Madsen: When I did this for a cosmetics company, their customer core demographic was women 35 to 50 and generally middle- to-upper-middle class, cosmopolitan. But the Twitter traffic around it was from a young, urban, African-American middle-to-lower-middle class distribution. If you take what you read on Twitter, gather sentiment or product information or mentions or popularity or any of the things people talk about with Twitter, you end up with a biased sample and then you start marketing in that way and alienating your core demographic.
That’s a real obvious one. I was kind of surprised that people who had been around as long as they had had abandoned all of the common sense they’ve known for years around market surveys and market research.

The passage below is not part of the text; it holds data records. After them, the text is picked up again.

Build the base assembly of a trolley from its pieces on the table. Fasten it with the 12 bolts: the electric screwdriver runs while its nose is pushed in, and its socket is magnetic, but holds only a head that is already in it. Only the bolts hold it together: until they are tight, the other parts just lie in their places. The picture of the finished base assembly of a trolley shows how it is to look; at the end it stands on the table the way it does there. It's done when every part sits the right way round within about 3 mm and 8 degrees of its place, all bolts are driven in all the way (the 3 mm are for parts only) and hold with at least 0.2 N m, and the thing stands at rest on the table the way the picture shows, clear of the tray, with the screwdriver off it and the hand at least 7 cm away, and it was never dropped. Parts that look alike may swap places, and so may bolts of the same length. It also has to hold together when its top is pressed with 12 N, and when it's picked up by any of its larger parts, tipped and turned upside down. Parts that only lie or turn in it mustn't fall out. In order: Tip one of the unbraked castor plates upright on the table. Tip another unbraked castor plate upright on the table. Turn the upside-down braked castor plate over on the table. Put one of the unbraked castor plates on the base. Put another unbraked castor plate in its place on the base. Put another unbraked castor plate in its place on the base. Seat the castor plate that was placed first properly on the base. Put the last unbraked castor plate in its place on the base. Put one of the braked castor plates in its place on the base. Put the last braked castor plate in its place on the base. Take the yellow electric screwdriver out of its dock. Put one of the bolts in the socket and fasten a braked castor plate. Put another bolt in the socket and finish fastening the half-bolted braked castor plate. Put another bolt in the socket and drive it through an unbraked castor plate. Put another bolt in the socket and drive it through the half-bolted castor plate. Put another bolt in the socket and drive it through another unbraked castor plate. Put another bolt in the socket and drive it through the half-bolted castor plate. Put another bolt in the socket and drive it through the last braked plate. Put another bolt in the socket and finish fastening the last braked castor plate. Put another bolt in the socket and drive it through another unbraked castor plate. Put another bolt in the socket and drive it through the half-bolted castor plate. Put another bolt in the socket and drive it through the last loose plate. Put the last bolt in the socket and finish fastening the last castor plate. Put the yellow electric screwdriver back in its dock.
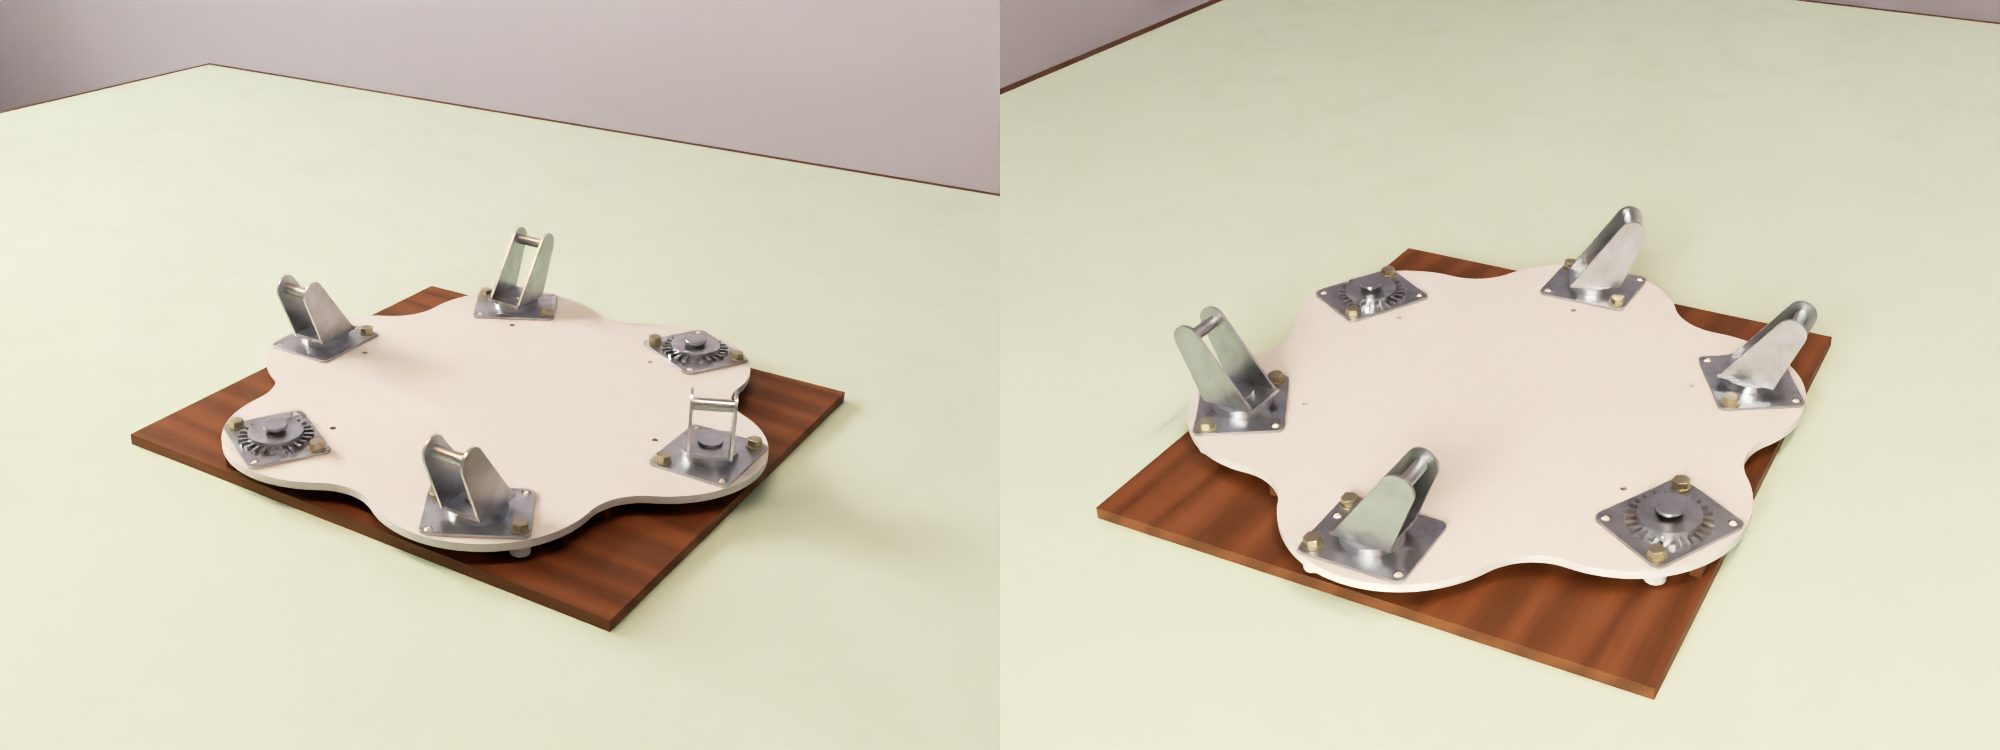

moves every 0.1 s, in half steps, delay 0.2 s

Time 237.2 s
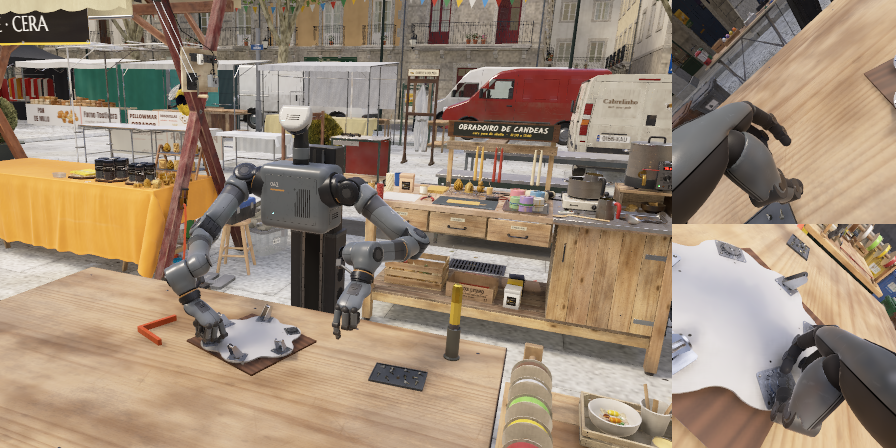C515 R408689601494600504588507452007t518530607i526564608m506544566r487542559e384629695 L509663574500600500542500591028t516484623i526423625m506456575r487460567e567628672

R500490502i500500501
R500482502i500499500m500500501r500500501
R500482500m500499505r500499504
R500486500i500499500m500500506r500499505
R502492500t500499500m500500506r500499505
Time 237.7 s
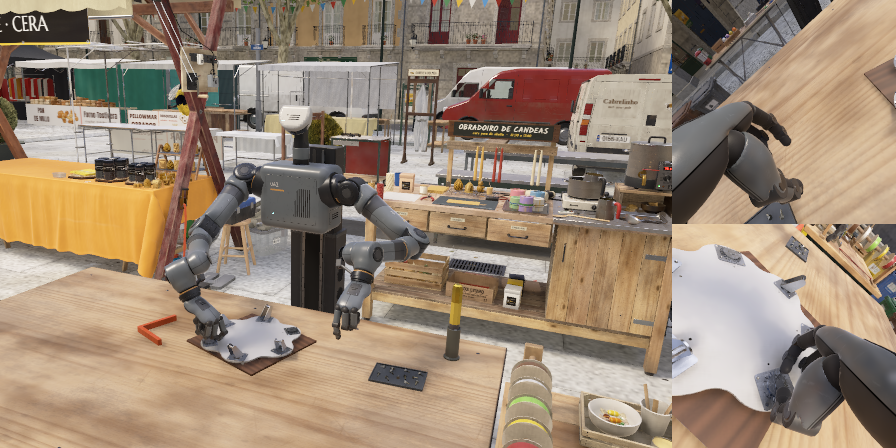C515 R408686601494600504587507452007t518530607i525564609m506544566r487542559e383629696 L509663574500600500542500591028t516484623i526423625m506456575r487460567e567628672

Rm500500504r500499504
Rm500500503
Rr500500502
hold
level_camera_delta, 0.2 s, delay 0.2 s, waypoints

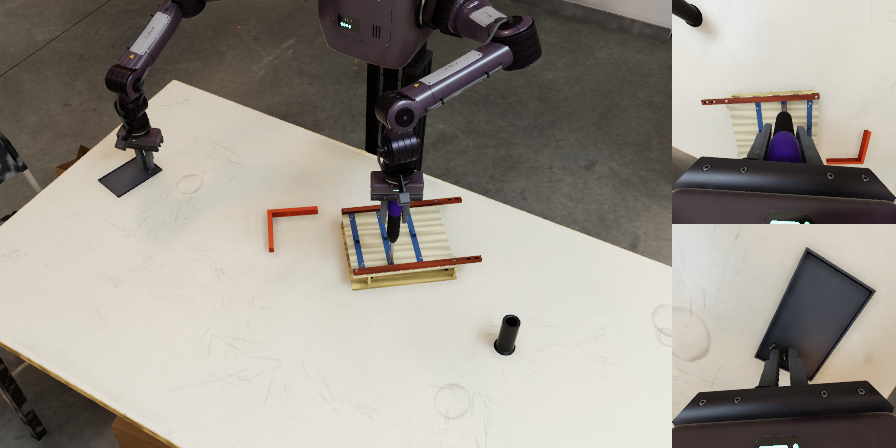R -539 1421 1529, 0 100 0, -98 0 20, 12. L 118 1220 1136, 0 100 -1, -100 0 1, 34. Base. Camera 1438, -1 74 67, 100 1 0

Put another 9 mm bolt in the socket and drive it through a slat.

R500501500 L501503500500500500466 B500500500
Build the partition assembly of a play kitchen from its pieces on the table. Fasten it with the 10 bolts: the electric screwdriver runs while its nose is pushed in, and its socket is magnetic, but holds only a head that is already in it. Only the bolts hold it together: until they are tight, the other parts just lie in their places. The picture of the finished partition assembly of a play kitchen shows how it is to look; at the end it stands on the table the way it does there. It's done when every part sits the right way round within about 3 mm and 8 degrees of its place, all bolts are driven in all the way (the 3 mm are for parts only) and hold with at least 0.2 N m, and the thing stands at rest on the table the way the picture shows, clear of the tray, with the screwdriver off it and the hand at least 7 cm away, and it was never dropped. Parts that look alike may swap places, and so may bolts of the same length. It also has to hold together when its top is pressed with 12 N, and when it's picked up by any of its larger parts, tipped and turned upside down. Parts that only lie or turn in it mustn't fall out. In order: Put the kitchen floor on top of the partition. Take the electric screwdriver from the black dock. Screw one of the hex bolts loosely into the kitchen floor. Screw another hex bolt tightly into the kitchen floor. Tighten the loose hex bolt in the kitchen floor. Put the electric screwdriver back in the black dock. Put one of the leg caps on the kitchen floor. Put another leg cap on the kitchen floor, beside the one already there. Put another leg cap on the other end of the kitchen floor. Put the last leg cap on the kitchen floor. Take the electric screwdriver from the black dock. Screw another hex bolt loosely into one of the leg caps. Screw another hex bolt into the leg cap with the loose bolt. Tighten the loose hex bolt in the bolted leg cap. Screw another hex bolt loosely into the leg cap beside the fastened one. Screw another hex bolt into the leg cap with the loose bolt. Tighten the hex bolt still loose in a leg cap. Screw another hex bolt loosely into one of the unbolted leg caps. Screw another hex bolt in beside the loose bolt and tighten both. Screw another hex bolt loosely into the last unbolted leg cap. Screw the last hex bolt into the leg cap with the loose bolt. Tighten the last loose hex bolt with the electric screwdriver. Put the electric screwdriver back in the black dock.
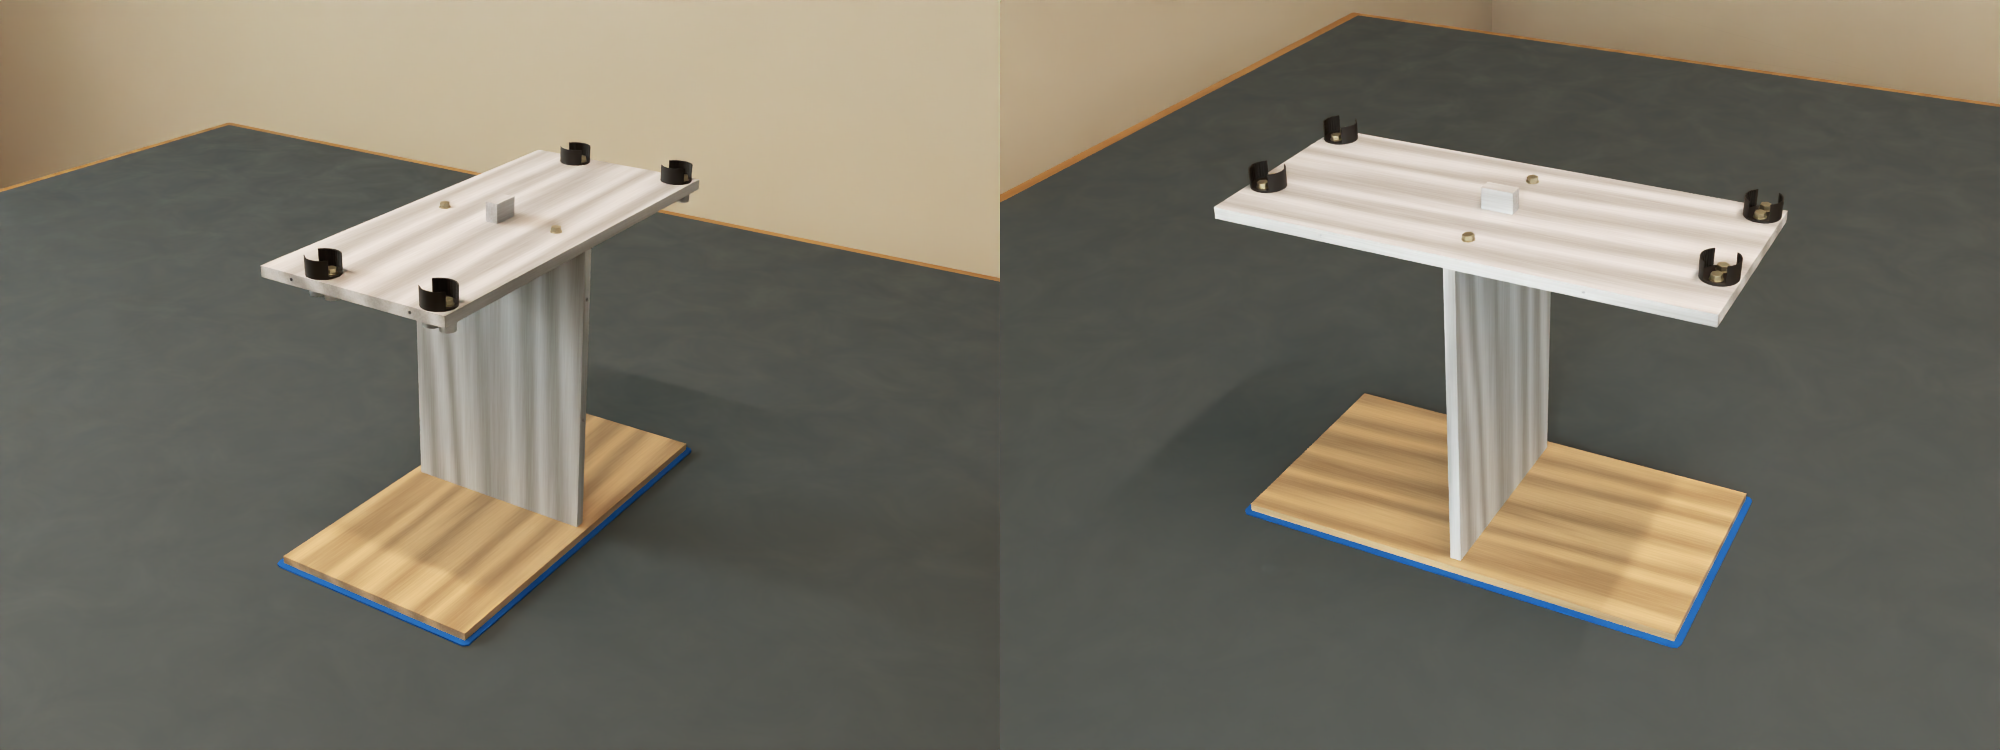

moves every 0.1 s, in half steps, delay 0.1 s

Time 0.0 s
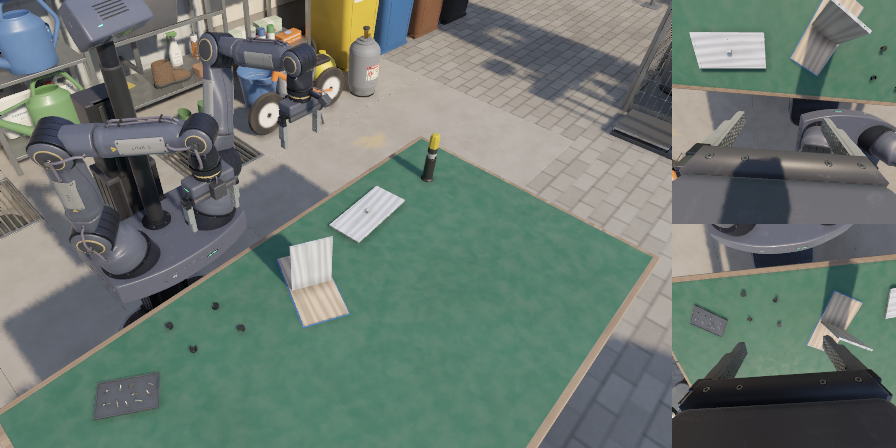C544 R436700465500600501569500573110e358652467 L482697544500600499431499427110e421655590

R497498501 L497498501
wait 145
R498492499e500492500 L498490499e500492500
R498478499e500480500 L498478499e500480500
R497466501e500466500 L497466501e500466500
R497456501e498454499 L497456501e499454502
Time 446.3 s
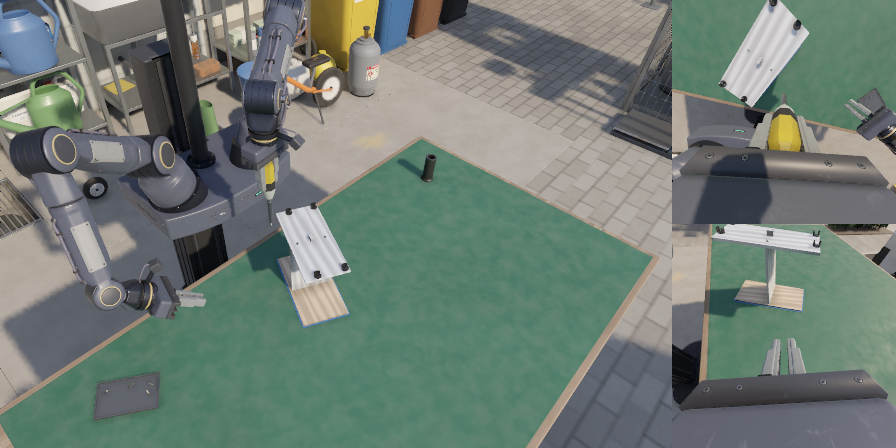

But I think that’s what happens when something new comes along. All of the common sense gets jettisoned for the new and shiny.
Why is text data so difficult to analyze?
Madsen: You have to build a machine understanding of the information content of the document, and it’s just early days of a lot of that science. We kind of know how to process language, but most of it is rudimentary and statistical in nature. Really understanding the meaning inside of things, how you mean a term, there’s a whole research body of work in sentiment analysis around irony detection. Which you and I do automatically, but irony is not something that a computer gets, just like a lot of other things. And then the senses of the words and what you do with it.
Is this kind of data going to become the norm for businesses?
Madsen: It’s building. I think just it’s one more set of data; it’s one more piece of the puzzle. We solved the data capture problem and data warehousing for internal transaction processing applications, but we didn’t capture all of the interaction data through websites and call centers. That’s partly because they’re not being instrumented, partly because of the complexity and partly because of not knowing exactly what to do with them. In a way, this is the final piece of the combination of monitoring automation that hasn’t been done. That’s what we’re looking at. I would expect it just to continue to grow as we figure out how to use them, manage them.